Calculate Average Rate and Cumulative Jobs by State
Company: CloudTrucks
Role: Data Scientist
Category: Data Manipulation (SQL/Python)
Difficulty: Medium
Interview Round: Technical Screen
jobs
+--------+---------+-----------+------------+----------------+-------+----------------+---------------+
| job_id | load_id | driver_id | status | delivered_date | miles | payment_issued | rate_per_mile |
+--------+---------+-----------+------------+----------------+-------+----------------+---------------+
| 1 | 101 | 501 | completed | 2023-07-01 | 450 | true | 2.2 |
| 2 | 102 | 502 | cancelled | 2023-07-03 | 0 | false | 0 |
| 3 | 103 | 501 | completed | 2023-07-04 | 600 | true | 1.9 |
+--------+---------+-----------+------------+----------------+-------+----------------+---------------+
loads
+---------+--------------+-------------------+--------------+
| load_id | origin_state | destination_state | created_date |
+---------+--------------+-------------------+--------------+
| 101 | CA | TX | 2023-06-25 |
| 102 | NV | AZ | 2023-06-26 |
| 103 | OR | WA | 2023-06-27 |
+---------+--------------+-------------------+--------------+
drivers
+-----------+-----------+-----------+-------+
| driver_id | name | hire_date | state |
+-----------+-----------+-----------+-------+
| 501 | Alice | 2022-01-10| CA |
| 502 | Bob | 2021-11-05| NV |
+-----------+-----------+-----------+-------+
##### Scenario
SQL screen on logistics data – tables jobs, loads, drivers for a trucking marketplace.
##### Question
Among the five states that appear most often in the loads table, which state has the highest count of DISTINCT completed jobs? For completed jobs, calculate the average rate_per_mile for each delivered_date (exclude rows where miles =
0).
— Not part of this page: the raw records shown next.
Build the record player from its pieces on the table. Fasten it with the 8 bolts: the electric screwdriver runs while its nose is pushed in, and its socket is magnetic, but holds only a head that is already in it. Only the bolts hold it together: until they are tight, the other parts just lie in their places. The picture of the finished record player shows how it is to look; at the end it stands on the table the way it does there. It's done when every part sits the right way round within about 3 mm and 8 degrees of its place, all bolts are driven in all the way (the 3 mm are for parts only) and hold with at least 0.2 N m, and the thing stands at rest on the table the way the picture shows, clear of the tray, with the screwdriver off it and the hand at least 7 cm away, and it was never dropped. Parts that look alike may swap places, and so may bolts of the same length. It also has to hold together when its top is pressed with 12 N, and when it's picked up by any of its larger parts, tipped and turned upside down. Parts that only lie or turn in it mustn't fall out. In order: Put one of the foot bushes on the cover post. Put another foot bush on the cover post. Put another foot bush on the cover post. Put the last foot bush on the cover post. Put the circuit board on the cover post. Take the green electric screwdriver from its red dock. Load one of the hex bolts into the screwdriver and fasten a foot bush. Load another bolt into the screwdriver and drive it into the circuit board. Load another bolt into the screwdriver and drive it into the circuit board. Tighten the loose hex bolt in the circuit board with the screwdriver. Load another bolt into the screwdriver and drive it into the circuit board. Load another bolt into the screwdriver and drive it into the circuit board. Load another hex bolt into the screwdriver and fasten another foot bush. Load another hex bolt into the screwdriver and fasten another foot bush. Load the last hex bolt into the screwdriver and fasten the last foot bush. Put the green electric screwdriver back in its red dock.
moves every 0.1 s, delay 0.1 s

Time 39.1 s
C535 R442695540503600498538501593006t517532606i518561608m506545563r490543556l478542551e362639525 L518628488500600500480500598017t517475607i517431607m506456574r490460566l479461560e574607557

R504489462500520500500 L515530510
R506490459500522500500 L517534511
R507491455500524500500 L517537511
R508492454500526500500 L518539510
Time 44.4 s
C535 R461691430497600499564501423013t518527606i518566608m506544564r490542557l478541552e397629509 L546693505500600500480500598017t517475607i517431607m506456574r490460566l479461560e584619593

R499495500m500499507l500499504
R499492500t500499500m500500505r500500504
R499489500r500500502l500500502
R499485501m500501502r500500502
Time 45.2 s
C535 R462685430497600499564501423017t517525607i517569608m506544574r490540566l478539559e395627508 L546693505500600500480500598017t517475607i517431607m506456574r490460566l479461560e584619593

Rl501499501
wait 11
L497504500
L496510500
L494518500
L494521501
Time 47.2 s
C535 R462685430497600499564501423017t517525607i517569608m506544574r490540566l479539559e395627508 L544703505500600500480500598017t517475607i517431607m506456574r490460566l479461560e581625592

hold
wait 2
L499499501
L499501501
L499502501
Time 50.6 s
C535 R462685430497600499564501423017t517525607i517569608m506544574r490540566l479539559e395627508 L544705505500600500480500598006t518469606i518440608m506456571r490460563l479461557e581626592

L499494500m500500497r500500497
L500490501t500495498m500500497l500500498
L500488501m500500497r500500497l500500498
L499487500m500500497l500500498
Produce a running cumulative count of completed jobs by delivered_date using a window function (ROWS BETWEEN UNBOUNDED PRECEDING AND CURRENT ROW).
##### Hints
Join jobs ↔ loads, filter status = 'completed', be careful with DISTINCT and division by zero, and use window functions correctly.
Quick Answer: This question evaluates competency in relational data manipulation and analytical SQL concepts—including joins, aggregation with DISTINCT counts, per-date averaging, rolling cumulative counts, and handling numeric edge cases—within the Data Manipulation (SQL/Python) domain for a data scientist role.